Por Héctor Loya/ El Informador
En los últimos años, se ha vuelto cada vez más común escuchar entre jóvenes frases como “quiero ganar dinero rápido”, “no quiero trabajar toda la vida” o “quiero ser rico antes de los 30”. Este cambio de mentalidad no es casualidad. Vivimos en una era donde las redes sociales han transformado la percepción del éxito, vendiendo la idea de que la riqueza puede alcanzarse sin esfuerzo, sin preparación y, sobre todo, sin tiempo.
La llamada cultura del “dinero fácil” se ha instalado con fuerza en la mente de muchos jóvenes. Influencers mostrando autos de lujo, viajes constantes y estilos de vida aparentemente perfectos han creado una narrativa donde el éxito parece inmediato. Sin embargo, lo que pocas veces se muestra es el contexto real: el trabajo detrás, los privilegios previos o, en muchos casos, la falta de transparencia sobre cómo se obtiene ese dinero.
Este fenómeno no solo genera expectativas irreales, también provoca frustración. Cuando los resultados no llegan rápido, muchos jóvenes se sienten fracasados, aun cuando apenas están comenzando su vida laboral o académica. Se pierde de vista que el crecimiento personal, profesional y económico es un proceso que requiere tiempo, disciplina y constancia.

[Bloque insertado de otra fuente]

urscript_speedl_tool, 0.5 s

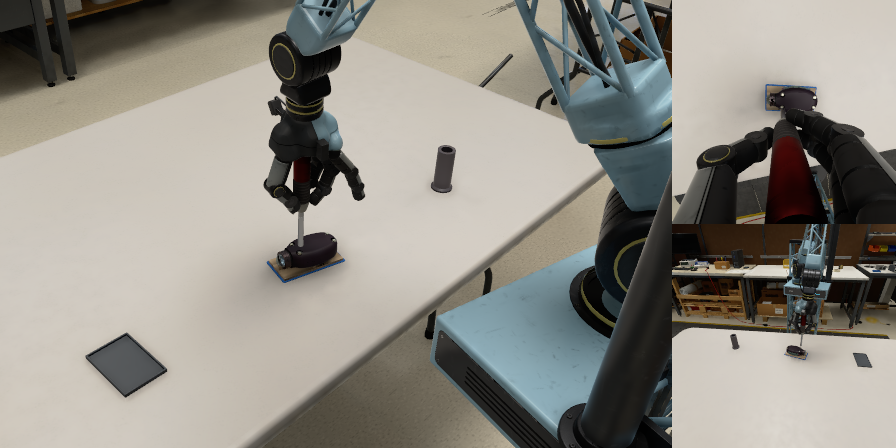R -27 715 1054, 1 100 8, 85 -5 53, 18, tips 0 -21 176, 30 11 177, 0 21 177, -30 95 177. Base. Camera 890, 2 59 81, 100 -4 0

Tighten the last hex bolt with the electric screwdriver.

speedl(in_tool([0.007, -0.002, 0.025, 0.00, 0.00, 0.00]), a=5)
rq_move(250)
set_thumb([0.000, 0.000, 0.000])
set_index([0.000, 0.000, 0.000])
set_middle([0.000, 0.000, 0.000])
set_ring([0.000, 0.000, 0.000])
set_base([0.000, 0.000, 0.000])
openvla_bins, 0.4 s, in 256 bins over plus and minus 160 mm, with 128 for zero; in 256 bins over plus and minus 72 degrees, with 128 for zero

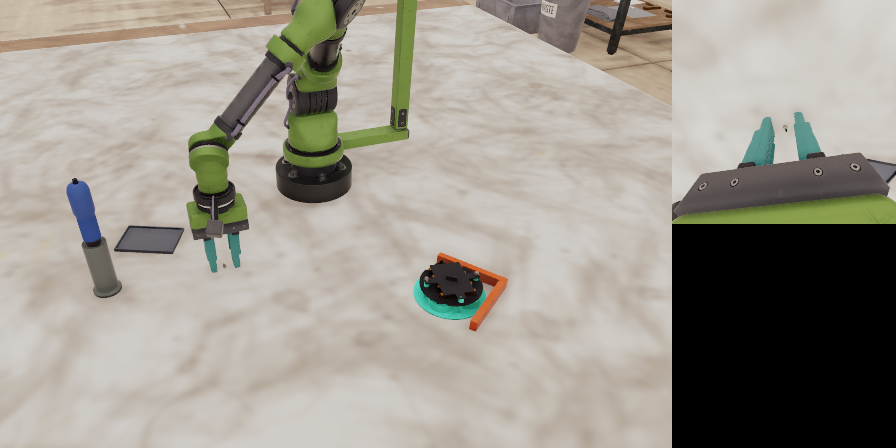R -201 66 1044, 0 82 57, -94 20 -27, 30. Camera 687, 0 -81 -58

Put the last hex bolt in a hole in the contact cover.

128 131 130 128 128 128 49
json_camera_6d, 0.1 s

Más preocupante aún es que esta mentalidad puede abrir la puerta a decisiones riesgosas. Desde caer en esquemas fraudulentos, hasta involucrarse en actividades ilegales, el deseo de obtener dinero rápido puede llevar a caminos peligrosos. La línea entre la ambición legítima y la desesperación por el éxito inmediato se vuelve cada vez más delgada.
Esto no significa que aspirar a una vida mejor esté mal. Al contrario, es natural querer estabilidad, comodidad y progreso. El problema radica en la forma en que se plantea el camino para lograrlo. Se ha dejado de valorar el esfuerzo, la educación y la experiencia como pilares fundamentales del éxito, reemplazándolos por atajos que pocas veces son sostenibles.
La cultura del “dinero fácil” no solo es una ilusión, es una trampa que puede costar caro. Apostar por el esfuerzo, la preparación y la paciencia no es un mensaje popular en tiempos de inmediatez, pero sigue siendo el camino más seguro. Tal vez no genere millones de un día para otro, pero construye algo mucho más valioso: estabilidad, criterio y futuro.
Porque al final, el verdadero éxito no está en qué tan rápido se gana el dinero, sino en qué tan preparado se está para mantenerlo.